Таким образом, “характер личности является «фактором» общественного развития лишь там, лишь тогда и лишь постольку, где, когда и поскольку ей позволяют это общественные отношения”. “Всякий талант, ставший общественной силой, есть плод общественных отношений”. Плеханов даже предвосхищает последующее утверждение Бьюри, что исторические случайности представляют собой продукт столкновения цепочек детерминистической каузальности, однако делает из этого гораздо более детерминистические выводы: “В какие бы замысловатые сплетения ни соединялись, мелкие психологические и физиологические причины, они ни в каком случае не устранили бы великих общественных нужд, вызвавших французскую революцию”. Даже если бы Мирабо прожил дольше, Робеспьер скончался бы ранее, а Бонапарта сразила бы случайная пуля,
события все-таки пошли бы в том самом направлении… Окончательный исход революционного движения все-таки ни в каком случае не был бы “противоположен” действительному исходу. Влиятельные личности благодаря особенностям своего ума и характера могут изменять индивидуальную физиономию событий и некоторые частные их последствия, но они не могут изменить их общее направление, которое определяется другими силами… [поскольку] они сами существуют только благодаря такому направлению; если бы не оно, то они никогда не перешагнули бы порога, отделяющего возможность от действительности[68].
Плеханов не говорит, каким именно образом “развитие производительных сил и определяемые им взаимные отношения людей в общественно-экономическом процессе производства” могли бы нейтрализовать эффект австро-российской победы над Фридрихом Великим. Он не рассматривает и возможные последствия одного из предложенных им гипотетических исходов существования Франции без Наполеона: “Луи-Филипп сел бы на трон своих нежно любимых родственников не в 1830, а в 1820 г.”. Неужели это действительно не повлекло бы за собой никаких последствий, как подразумевает Плеханов?
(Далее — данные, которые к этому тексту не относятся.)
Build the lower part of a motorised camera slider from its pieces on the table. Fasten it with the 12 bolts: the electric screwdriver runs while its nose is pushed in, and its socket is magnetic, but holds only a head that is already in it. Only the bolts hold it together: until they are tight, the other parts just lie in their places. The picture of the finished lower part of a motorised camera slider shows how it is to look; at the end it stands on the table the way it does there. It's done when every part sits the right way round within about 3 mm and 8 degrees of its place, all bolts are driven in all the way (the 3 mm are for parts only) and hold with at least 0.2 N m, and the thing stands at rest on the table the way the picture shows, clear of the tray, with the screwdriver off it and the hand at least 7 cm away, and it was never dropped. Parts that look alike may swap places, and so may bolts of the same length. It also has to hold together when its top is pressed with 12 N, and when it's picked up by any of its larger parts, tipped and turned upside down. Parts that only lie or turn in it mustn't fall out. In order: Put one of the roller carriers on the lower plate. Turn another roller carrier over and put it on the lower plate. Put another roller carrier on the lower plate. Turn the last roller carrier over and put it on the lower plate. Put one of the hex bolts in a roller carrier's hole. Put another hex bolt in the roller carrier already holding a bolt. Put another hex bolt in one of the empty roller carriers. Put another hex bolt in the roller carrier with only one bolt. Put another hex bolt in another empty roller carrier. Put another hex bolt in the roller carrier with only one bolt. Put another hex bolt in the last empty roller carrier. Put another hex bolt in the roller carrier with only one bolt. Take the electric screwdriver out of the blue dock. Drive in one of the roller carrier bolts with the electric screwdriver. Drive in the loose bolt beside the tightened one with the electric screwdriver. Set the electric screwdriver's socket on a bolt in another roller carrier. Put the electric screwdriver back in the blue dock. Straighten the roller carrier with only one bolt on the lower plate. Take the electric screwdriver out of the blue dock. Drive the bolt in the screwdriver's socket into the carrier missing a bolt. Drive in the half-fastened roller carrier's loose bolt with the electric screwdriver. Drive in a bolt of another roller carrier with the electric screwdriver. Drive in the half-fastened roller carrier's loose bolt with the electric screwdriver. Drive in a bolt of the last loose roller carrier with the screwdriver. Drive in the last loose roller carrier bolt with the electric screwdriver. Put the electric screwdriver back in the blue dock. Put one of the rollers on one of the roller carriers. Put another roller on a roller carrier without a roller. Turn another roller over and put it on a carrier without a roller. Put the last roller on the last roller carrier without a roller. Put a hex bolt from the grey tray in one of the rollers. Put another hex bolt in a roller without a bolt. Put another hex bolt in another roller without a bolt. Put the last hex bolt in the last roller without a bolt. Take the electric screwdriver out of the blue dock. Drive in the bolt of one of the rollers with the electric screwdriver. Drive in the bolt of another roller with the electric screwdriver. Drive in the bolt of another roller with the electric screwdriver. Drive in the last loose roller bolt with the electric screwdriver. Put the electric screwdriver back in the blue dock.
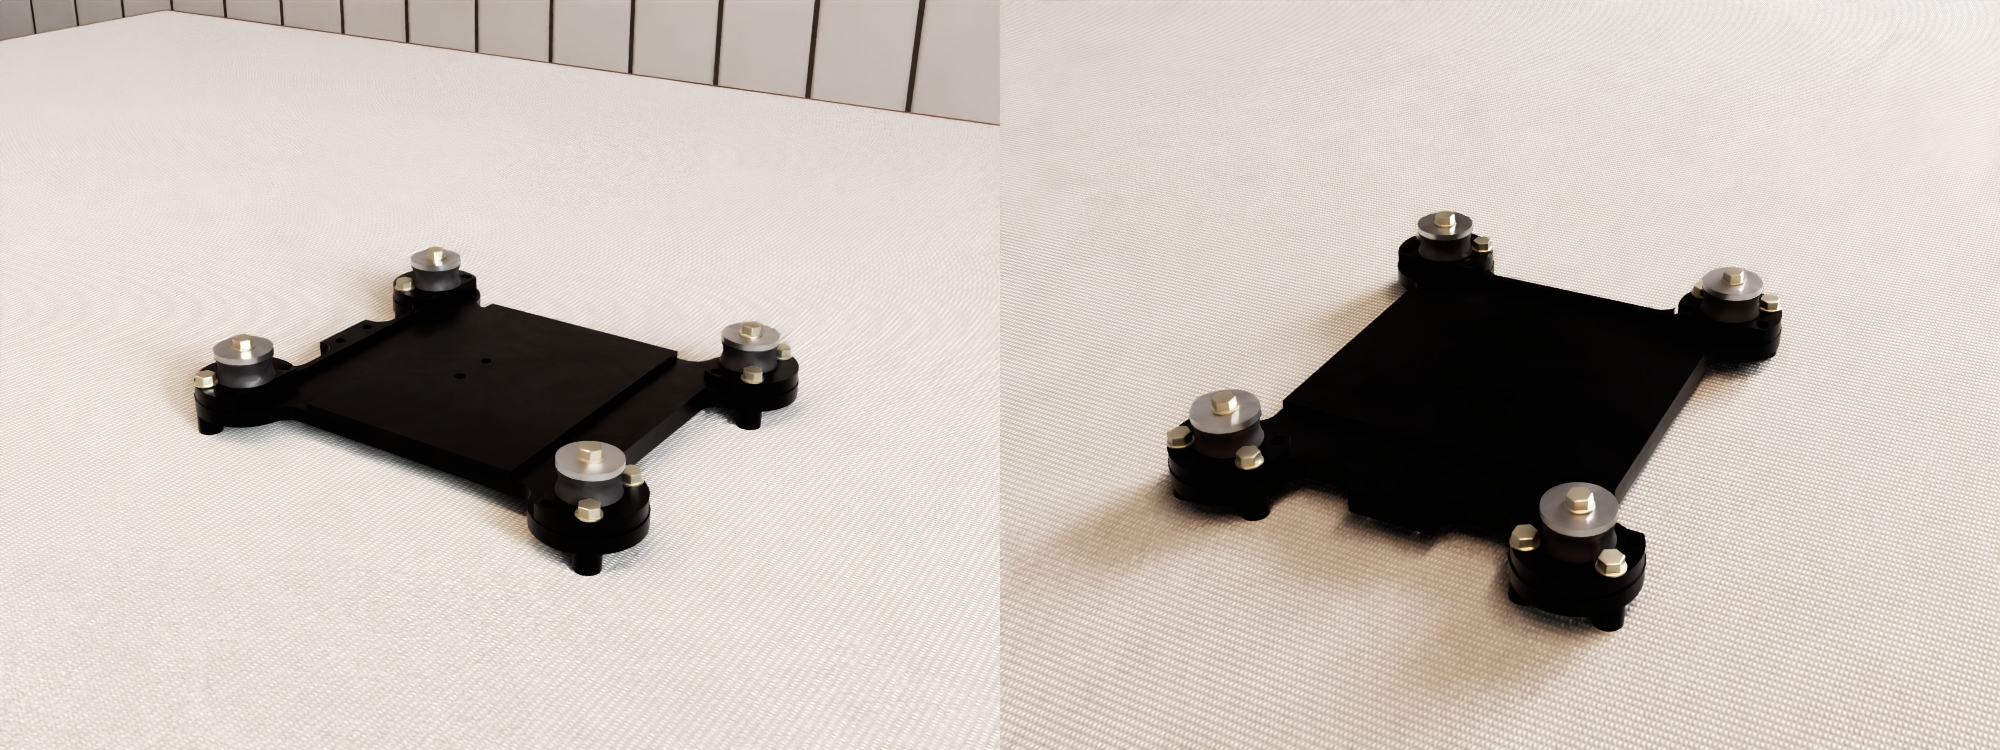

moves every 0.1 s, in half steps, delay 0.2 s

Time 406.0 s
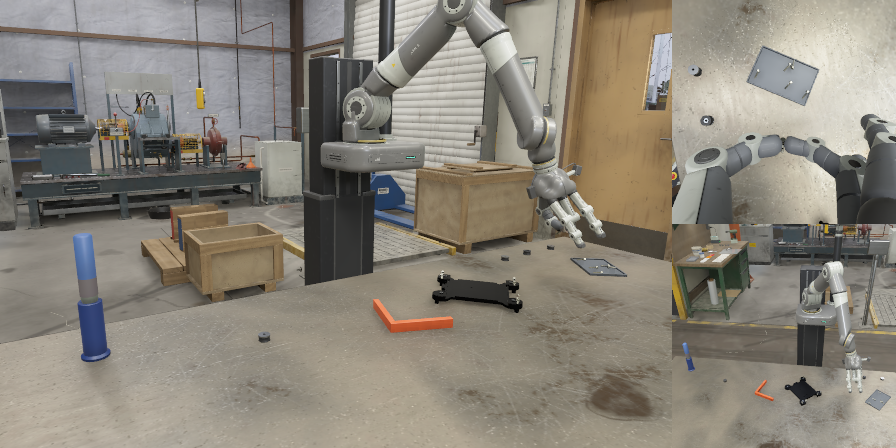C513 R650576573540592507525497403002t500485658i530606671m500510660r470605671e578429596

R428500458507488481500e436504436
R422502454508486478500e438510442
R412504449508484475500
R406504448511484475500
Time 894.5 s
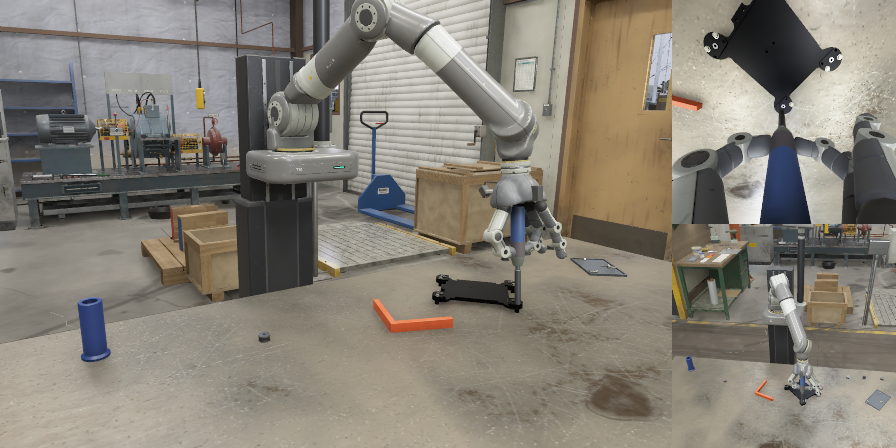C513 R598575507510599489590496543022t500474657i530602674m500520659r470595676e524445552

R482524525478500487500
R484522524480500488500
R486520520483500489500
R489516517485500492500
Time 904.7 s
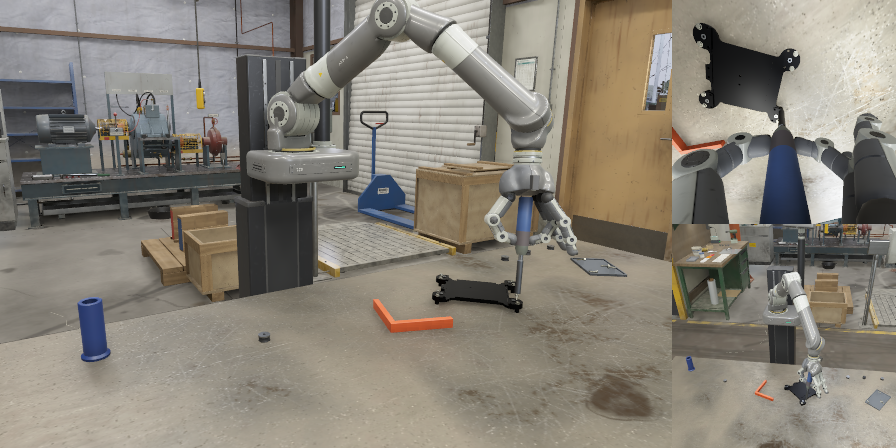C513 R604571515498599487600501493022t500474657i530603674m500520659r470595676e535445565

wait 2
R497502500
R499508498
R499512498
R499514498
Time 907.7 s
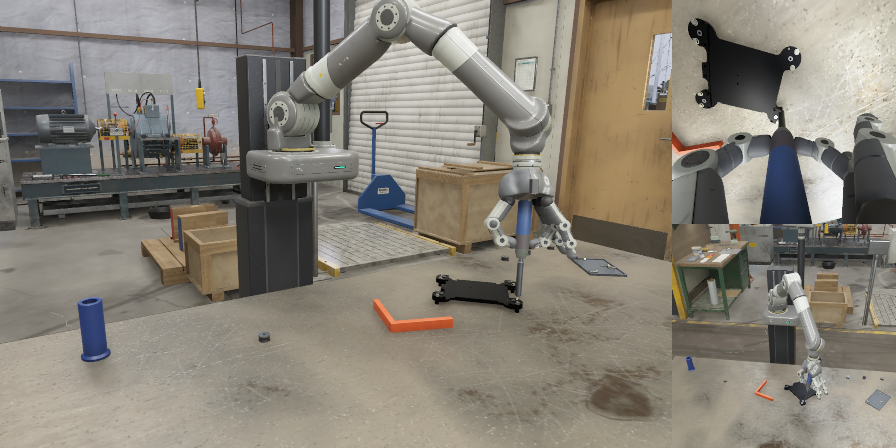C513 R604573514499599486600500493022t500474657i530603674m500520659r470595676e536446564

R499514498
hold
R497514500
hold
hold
Однако, как только марксистов начали одолевать сомнения, прорыв в иной сфере науки предоставил им новый жизненно необходимый инструмент обоснования их модели общественных сдвигов. Дарвиновское революционное заявление о теории естественного отбора было тотчас использовано Энгельсом в качестве новейшего доказательства теории классового конфликта[69] – хотя незадолго до этого то же самое сказали и теоретики расового конфликта, которые неправильно истолковали и исказили сложное (и порой противоречивое) послание Дарвина. Писатели вроде Томаса Генри Гексли и Эрнста Геккеля взяли более ранние расовые теории Гобино и модернизировали их, использовав упрощенную модель естественного отбора, в которой конкуренция между отдельными организмами превратилась в грубое соперничество рас. На рубеже веков такие воззрения стали весьма типичны для большей части политических дебатов. В отсутствие какой-либо партийно-политической дисциплины, которая в некотором роде сдерживала социалистическое интеллектуальное развитие, “социальный дарвинизм” быстро начал принимать различные формы, выливаясь в псевдонаучные рассуждения теоретиков евгеники, самоуверенный империализм английского историка Эдуарда Фримена, веймарский пессимизм Шпенглера и в итоге, конечно же, в жестокие, антисемитские фантазии Гитлера, объединившие расизм и социализм в самую взрывоопасную идеологию двадцатого века. Но все эти теории объединял детерминистический (а в некоторых случаях и апокалиптический) вектор, а также безразличие к концепции свободы воли человека. Учитывая явное совпадение учений Маркса и Дарвина – пускай их интеллектуальные основы и были в высшей степени различны, – не стоит удивляться, что при жизни мыслителей и после их смерти столь широко распространилось представление о возможности существования детерминистических законов истории.